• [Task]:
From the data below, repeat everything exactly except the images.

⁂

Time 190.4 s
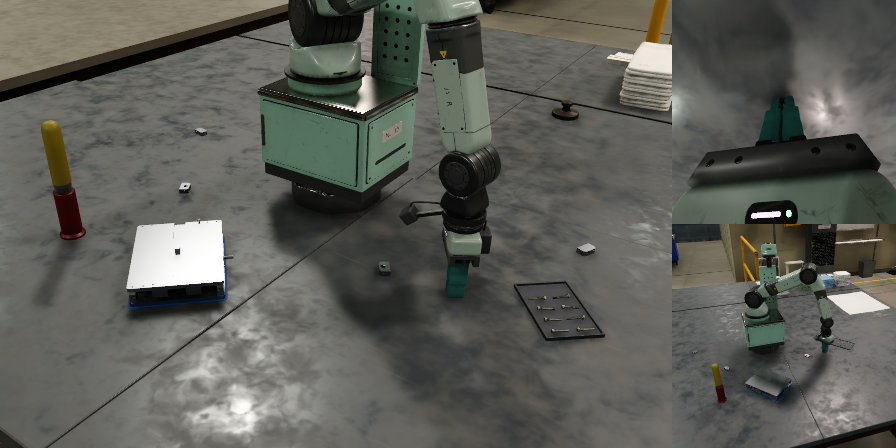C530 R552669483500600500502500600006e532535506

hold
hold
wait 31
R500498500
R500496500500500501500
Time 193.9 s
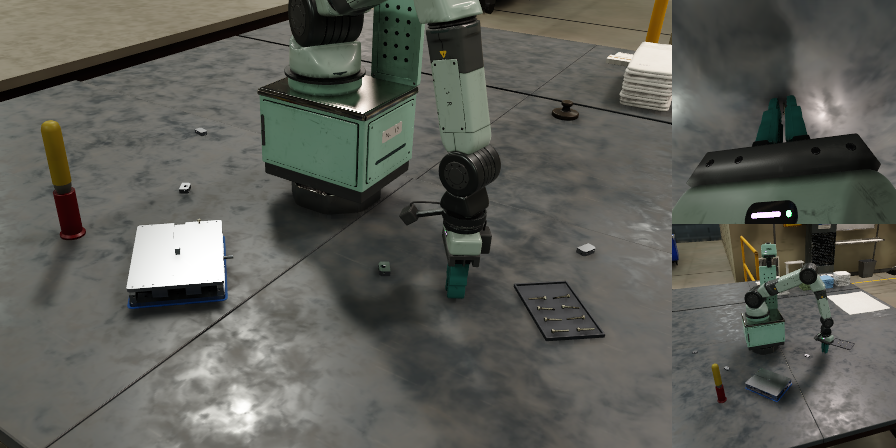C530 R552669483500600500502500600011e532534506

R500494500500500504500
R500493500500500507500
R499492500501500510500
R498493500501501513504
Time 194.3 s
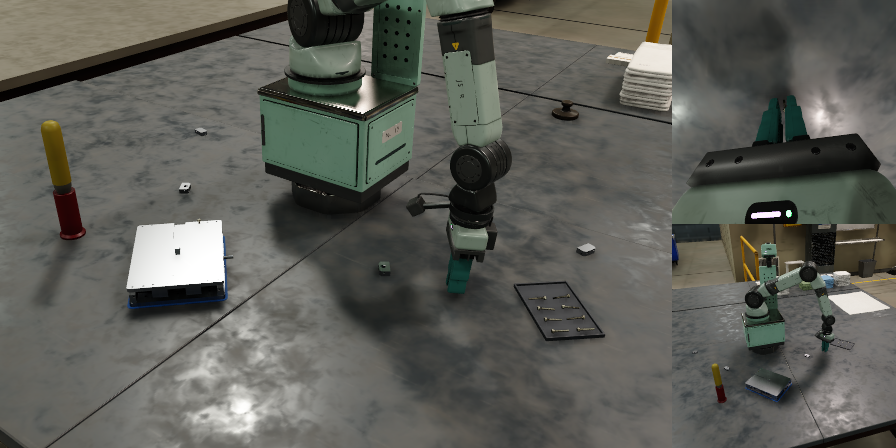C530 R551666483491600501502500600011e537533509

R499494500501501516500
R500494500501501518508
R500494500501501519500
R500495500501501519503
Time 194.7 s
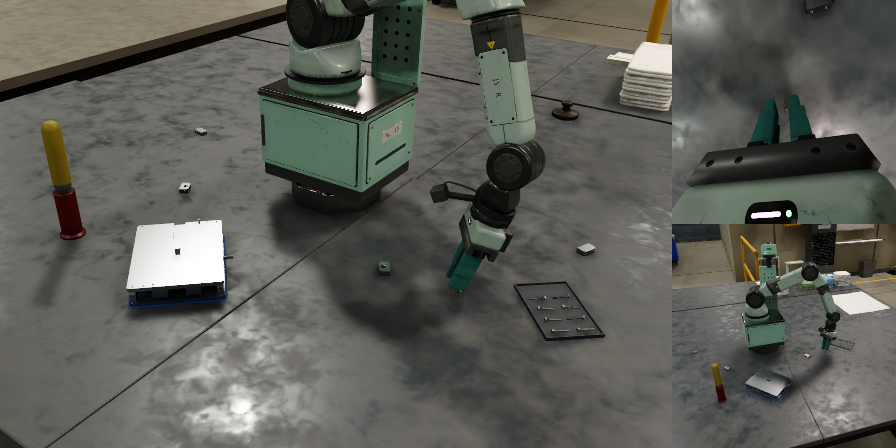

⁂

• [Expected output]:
Time 190.4 s
C530 R552669483500600500502500600006e532535506

hold
hold
wait 31
R500498500
R500496500500500501500
Time 193.9 s
C530 R552669483500600500502500600011e532534506

R500494500500500504500
R500493500500500507500
R499492500501500510500
R498493500501501513504
Time 194.3 s
C530 R551666483491600501502500600011e537533509

R499494500501501516500
R500494500501501518508
R500494500501501519500
R500495500501501519503
Time 194.7 s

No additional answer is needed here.